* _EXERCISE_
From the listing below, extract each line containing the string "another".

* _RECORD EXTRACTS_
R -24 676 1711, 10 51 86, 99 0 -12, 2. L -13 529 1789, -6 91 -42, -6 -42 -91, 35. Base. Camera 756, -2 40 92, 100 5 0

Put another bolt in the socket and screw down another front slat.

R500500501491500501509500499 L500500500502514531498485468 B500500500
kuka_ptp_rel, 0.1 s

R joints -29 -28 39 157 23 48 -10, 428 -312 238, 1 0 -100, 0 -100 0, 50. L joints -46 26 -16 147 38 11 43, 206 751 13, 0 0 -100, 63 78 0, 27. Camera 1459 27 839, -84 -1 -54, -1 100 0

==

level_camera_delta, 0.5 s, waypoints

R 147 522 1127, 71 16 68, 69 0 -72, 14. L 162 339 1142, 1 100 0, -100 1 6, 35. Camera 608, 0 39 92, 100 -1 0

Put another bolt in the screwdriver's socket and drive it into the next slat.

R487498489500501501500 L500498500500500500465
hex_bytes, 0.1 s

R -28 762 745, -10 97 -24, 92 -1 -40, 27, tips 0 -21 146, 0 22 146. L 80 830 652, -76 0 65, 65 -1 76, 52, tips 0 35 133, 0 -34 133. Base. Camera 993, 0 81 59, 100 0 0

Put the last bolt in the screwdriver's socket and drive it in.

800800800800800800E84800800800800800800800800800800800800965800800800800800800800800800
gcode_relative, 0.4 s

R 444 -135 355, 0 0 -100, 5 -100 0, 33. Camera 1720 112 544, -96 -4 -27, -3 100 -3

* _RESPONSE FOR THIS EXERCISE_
Put another bolt in the socket and screw down another front slat.
Put another bolt in the screwdriver's socket and drive it into the next slat.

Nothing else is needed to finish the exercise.